Build a Socially Responsible Business
"What pisses you off?"
That's the first question Erin Giles, an up-and-coming coach to entrepreneurs, asks her clients. Giles's niche is helping female entrepreneurs find ways to work philanthropy into their businesses. The best way, she's found, to figure out what a person truly cares about is to find out what makes that person really, really angry.
Whether it's global warming or homelessness, if an individual is passionate about a cause, Giles can then help them channel that passion into their business or non-profit endeavor. And it works: According to Giles, 79% of customers will switch to your brand if it has some sort of do-good mission built in.
When we saw Giles, who is based in South Carolina, featured on one of our favorite design sites, Design*Sponge, we were intrigued. At Altruette, our business is built around philanthropy (each of our charms benefits one of more than 35 non-profits).
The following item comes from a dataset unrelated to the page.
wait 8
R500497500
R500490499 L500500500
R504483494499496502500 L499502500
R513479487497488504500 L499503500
We were curious to learn more about other ways women were working philanthropy into their business models and how "coaching" was helping them do so.
For Giles, who had been working at a literacy non-profit, her own revelation came after watching a documentary about global sex trafficking. Outraged, she remembered a campaign called End Malaria Day and wondered if she could create something similar. She quickly enlisted 60 writers to contribute essays and raised $10,000 online in 30 days to get a book published. The book, called End Sex Trafficking, will be released on End Sex Trafficking Day (September 26, 2012). Giles had taken a business-coaching course and had been considering a career shift. The success of her campaign gave her the push she needed to start her own coaching business with a focus on philanthropy.
Giles's clients primarily find her on her website or through Twitter ("my biggest networking tool," she says). Her four-week online course combines video and audio lessons, live group chats, and homework that's turned in via Facebook documents.
Of her current crop of "mentees," one woman is developing an app called "The Create Change App" which will be everything you needed to know about upcycling (type in shower curtain get ideas for how to repurpose your old one such as turn it into a kite for your kids). Another client, Share Ross, the ex-bass player from the band Vixen, is creating a philanthropic project called Girls, Guitars and Guts. Her first project is planning a one-day event for teen girls that will inspire, motivate, and of course, rock.
Giles's main advice is that when pairing any sort of business endeavor with philanthropy, the most important thing you can do is be authentic. Explain to your customers what your passion is and why you feel so strongly. Create an emotional connection through your story that they want to be a part of. She also cautions that even if you're starting small, you should dream big.
"So many people think that if they're not making millions they can't give back." Not true, says Giles. Her advice is to try and give from Day 1. She cites her own experience raising $10,000.
"When I took this on I was making hardly anything," she says. "But I could still give--I gave my time."